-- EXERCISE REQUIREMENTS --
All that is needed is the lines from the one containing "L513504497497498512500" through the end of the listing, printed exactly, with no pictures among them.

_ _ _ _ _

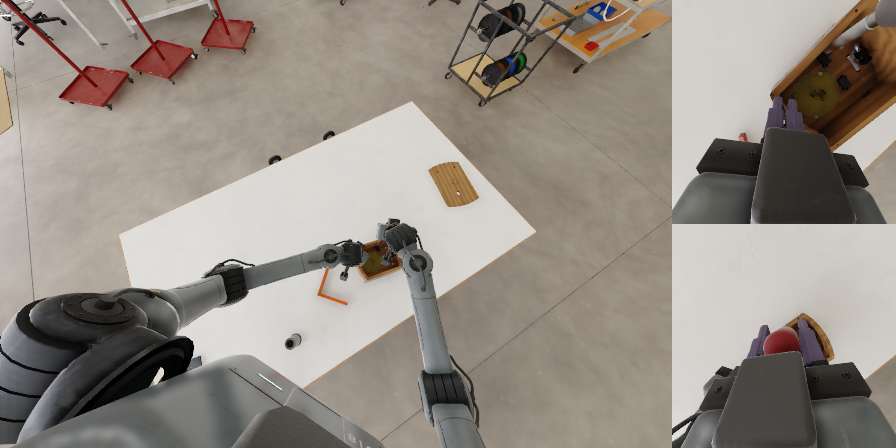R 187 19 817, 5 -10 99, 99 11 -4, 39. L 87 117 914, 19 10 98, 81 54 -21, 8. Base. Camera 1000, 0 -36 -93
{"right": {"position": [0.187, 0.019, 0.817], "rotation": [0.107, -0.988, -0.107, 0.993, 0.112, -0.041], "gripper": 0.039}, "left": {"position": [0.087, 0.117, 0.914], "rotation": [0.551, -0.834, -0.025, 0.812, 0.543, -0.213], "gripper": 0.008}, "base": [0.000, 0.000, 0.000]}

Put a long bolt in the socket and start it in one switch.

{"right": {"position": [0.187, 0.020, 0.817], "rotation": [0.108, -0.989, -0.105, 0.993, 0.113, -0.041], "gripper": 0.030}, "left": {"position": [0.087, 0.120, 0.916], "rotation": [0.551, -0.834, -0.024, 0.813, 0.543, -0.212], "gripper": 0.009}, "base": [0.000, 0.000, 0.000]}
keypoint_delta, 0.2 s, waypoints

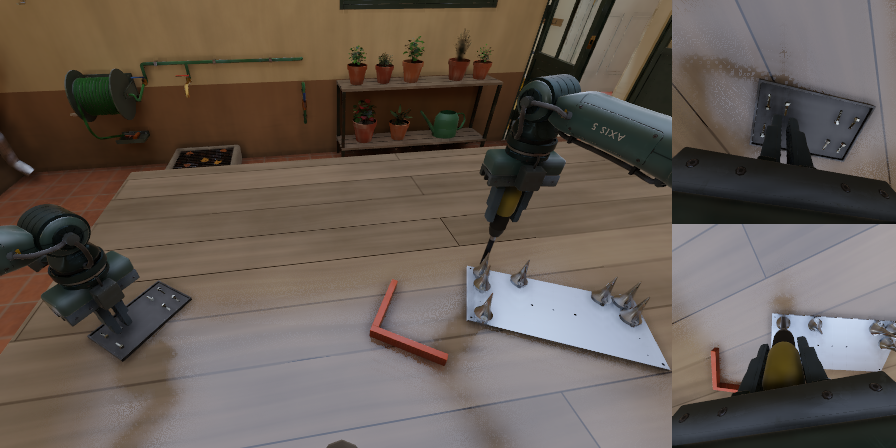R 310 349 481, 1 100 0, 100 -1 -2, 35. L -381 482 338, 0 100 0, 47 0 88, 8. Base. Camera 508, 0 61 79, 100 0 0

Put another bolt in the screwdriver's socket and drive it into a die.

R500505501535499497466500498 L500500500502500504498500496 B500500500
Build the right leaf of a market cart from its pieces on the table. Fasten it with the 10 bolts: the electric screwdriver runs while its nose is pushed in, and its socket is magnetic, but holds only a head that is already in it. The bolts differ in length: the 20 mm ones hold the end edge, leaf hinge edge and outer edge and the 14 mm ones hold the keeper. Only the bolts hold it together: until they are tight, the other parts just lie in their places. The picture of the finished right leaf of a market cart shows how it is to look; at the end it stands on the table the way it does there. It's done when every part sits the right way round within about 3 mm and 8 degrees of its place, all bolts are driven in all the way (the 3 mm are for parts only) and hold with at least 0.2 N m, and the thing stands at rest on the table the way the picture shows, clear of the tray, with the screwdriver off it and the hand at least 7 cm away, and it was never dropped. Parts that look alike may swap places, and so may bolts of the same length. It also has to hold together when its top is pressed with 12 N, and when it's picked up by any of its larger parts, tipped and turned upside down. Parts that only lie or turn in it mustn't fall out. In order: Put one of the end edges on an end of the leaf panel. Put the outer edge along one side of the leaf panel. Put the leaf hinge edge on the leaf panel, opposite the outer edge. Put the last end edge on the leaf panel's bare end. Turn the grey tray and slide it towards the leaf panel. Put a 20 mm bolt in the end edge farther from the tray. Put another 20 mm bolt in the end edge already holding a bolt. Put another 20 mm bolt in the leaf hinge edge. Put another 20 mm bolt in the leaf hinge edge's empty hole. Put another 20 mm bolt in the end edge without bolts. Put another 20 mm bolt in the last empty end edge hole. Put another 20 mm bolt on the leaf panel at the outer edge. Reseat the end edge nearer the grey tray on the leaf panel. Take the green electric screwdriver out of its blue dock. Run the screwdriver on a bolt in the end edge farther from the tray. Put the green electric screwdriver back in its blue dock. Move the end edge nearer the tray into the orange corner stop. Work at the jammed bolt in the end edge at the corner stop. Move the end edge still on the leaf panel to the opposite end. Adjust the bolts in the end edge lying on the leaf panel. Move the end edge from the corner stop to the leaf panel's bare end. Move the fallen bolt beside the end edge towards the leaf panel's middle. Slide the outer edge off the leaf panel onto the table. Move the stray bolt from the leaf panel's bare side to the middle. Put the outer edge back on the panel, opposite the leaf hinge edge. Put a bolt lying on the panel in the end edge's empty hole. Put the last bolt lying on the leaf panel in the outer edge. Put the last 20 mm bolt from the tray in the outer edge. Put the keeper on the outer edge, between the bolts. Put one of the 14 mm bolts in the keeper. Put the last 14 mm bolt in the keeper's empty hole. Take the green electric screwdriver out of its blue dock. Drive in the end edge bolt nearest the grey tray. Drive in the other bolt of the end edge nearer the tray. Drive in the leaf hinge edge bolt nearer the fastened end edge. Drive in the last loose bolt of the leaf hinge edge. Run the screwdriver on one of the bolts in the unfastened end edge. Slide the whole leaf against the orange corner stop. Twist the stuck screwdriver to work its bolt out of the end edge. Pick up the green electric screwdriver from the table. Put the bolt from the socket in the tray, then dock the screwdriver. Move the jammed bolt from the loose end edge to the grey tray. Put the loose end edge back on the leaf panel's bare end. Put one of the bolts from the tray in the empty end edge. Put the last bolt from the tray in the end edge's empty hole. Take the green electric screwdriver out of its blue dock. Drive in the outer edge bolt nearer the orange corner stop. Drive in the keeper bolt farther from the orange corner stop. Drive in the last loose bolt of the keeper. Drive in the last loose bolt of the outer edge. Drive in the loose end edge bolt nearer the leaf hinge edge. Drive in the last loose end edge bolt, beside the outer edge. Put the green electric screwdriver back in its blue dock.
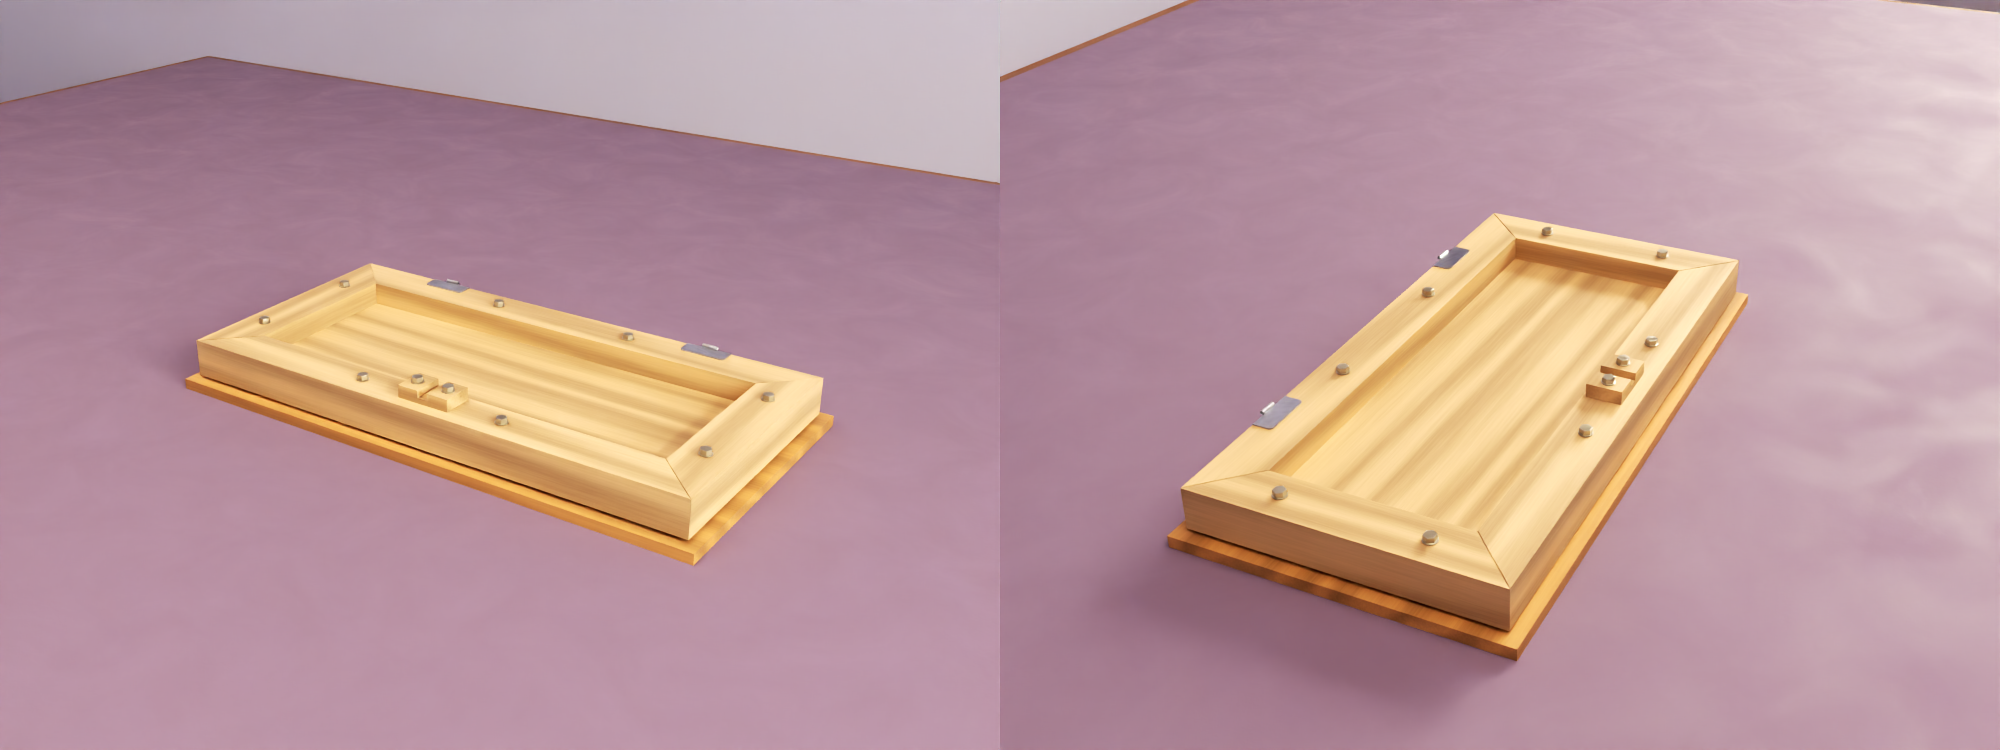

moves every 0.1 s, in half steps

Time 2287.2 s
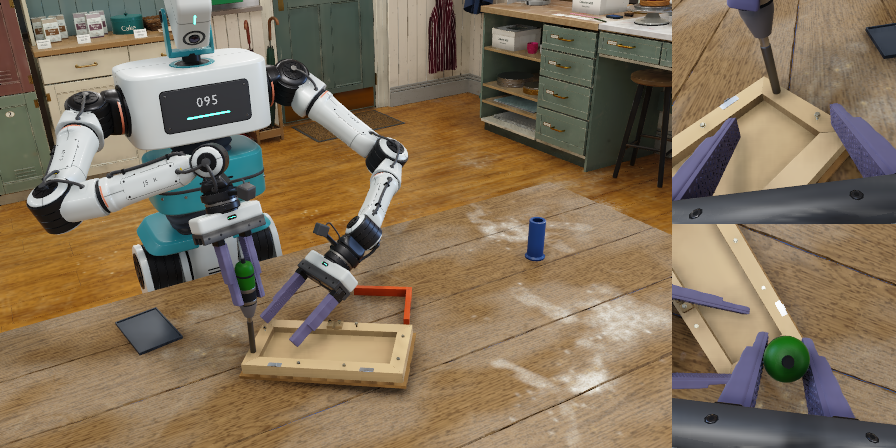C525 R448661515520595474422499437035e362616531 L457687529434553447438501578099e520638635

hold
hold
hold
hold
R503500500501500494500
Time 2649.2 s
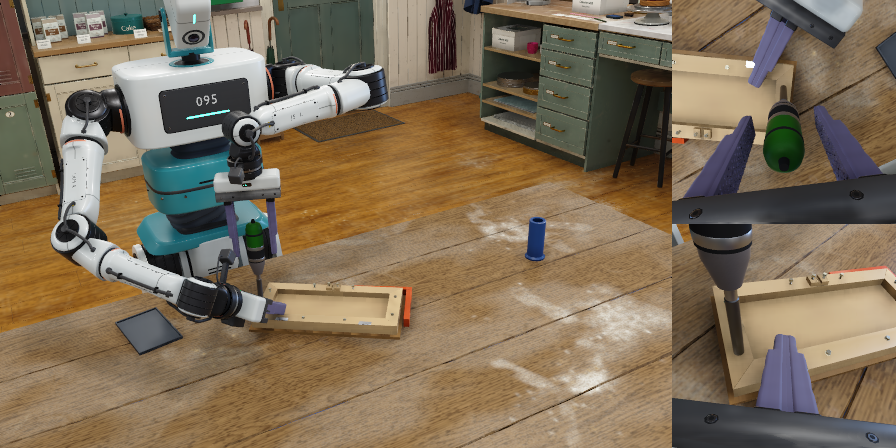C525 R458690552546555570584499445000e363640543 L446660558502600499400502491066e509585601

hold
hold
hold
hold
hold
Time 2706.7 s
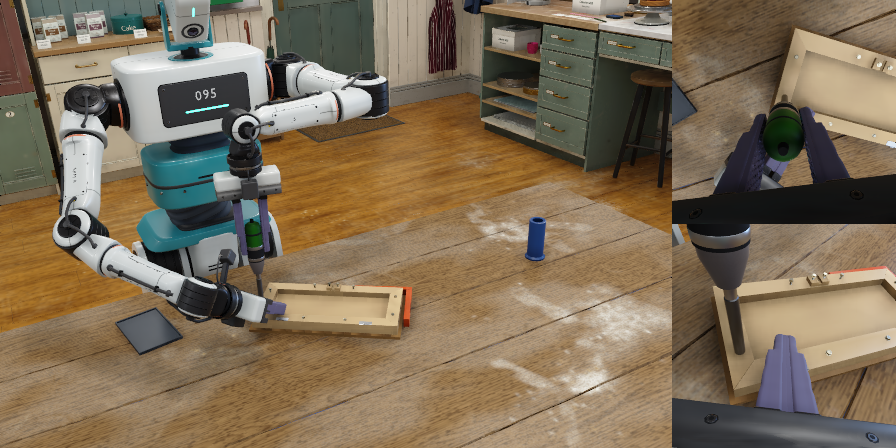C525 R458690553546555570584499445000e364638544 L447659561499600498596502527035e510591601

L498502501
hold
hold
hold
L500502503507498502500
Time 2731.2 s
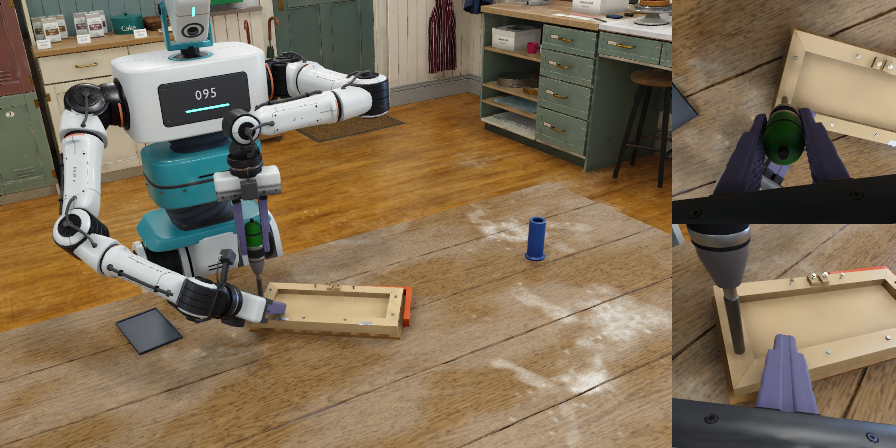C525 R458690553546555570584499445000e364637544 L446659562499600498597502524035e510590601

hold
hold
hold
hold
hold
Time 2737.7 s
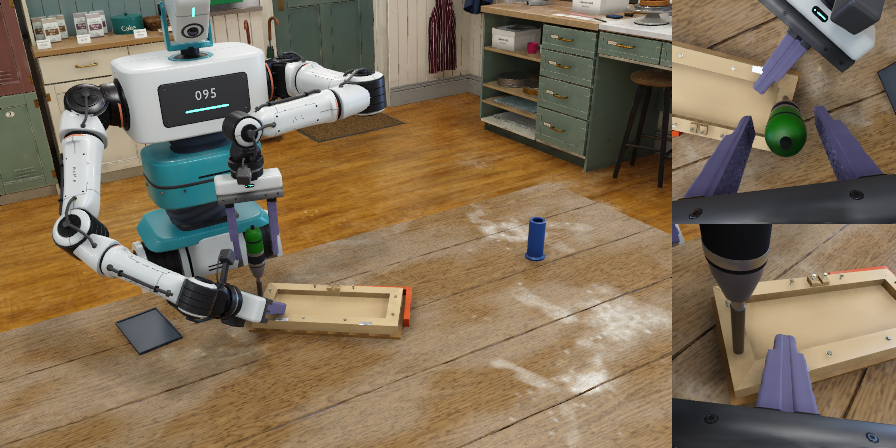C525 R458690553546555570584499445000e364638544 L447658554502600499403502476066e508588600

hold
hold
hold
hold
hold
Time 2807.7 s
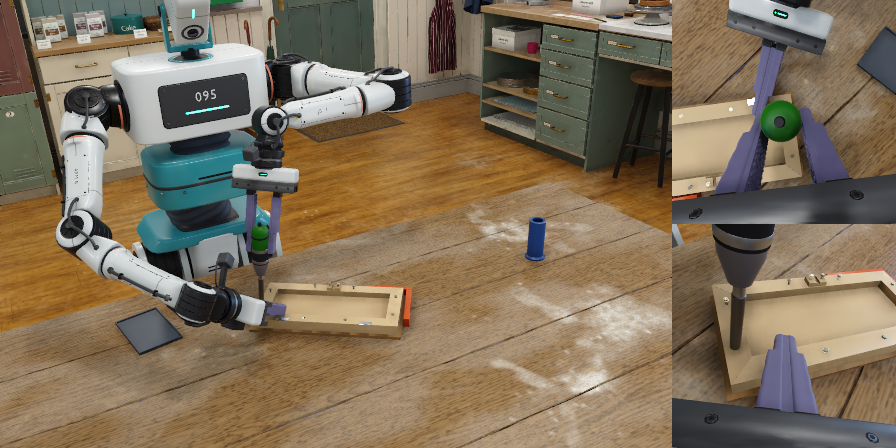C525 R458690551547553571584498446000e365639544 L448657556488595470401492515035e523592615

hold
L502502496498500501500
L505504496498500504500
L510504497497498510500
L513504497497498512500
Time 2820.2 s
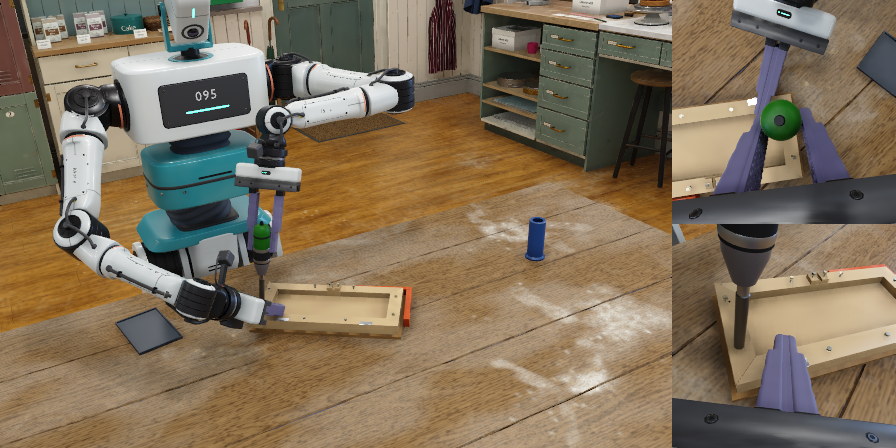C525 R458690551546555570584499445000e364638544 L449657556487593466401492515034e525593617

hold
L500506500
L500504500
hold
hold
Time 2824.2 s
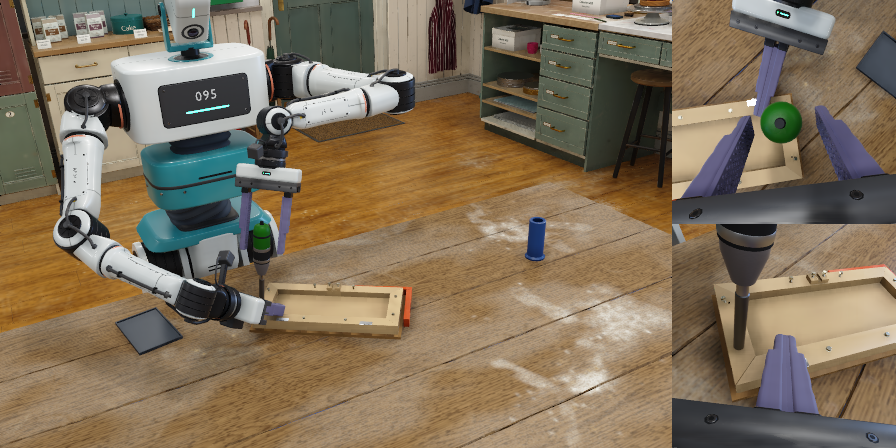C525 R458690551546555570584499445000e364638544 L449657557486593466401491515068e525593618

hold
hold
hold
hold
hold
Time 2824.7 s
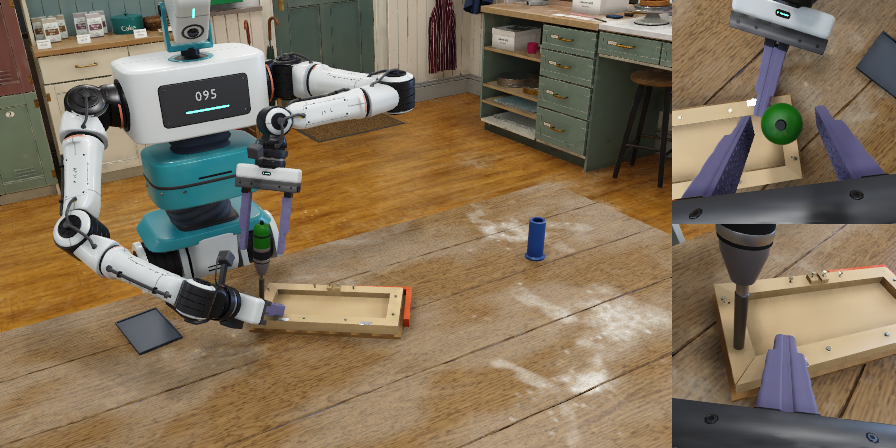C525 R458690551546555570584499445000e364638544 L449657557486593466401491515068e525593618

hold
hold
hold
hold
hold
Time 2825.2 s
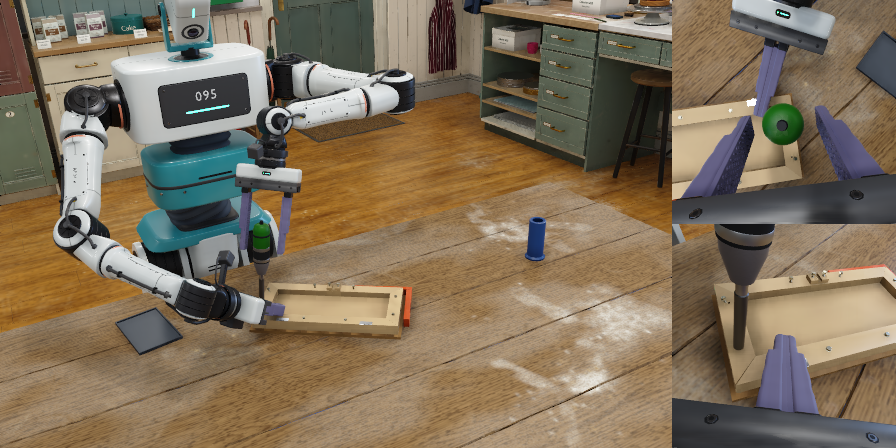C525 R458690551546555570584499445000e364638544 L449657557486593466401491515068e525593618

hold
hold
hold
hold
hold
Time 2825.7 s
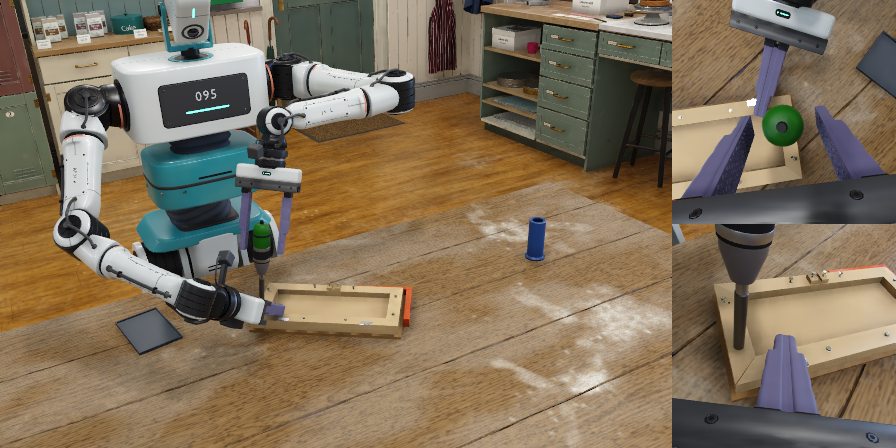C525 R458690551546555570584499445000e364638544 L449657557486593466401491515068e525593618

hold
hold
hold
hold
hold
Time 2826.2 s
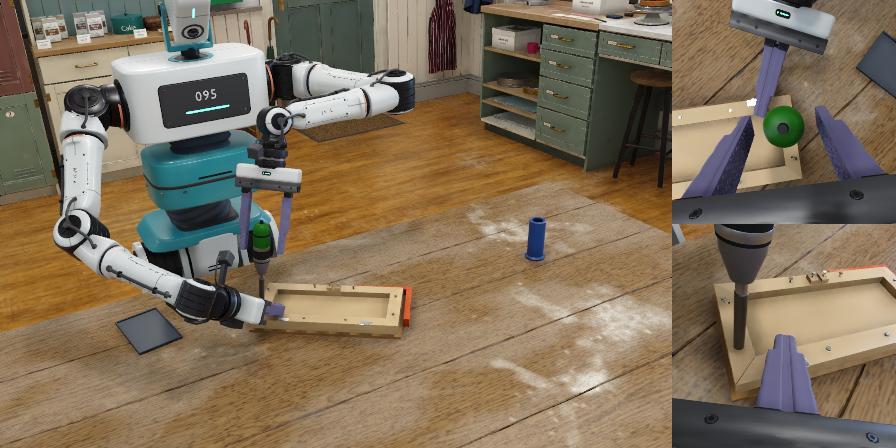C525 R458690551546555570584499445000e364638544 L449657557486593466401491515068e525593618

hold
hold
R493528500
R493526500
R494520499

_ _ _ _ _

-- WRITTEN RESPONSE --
L513504497497498512500
Time 2820.2 s
C525 R458690551546555570584499445000e364638544 L449657556487593466401492515034e525593617

hold
L500506500
L500504500
hold
hold
Time 2824.2 s
C525 R458690551546555570584499445000e364638544 L449657557486593466401491515068e525593618

hold
hold
hold
hold
hold
Time 2824.7 s
C525 R458690551546555570584499445000e364638544 L449657557486593466401491515068e525593618

hold
hold
hold
hold
hold
Time 2825.2 s
C525 R458690551546555570584499445000e364638544 L449657557486593466401491515068e525593618

hold
hold
hold
hold
hold
Time 2825.7 s
C525 R458690551546555570584499445000e364638544 L449657557486593466401491515068e525593618

hold
hold
hold
hold
hold
Time 2826.2 s
C525 R458690551546555570584499445000e364638544 L449657557486593466401491515068e525593618

hold
hold
R493528500
R493526500
R494520499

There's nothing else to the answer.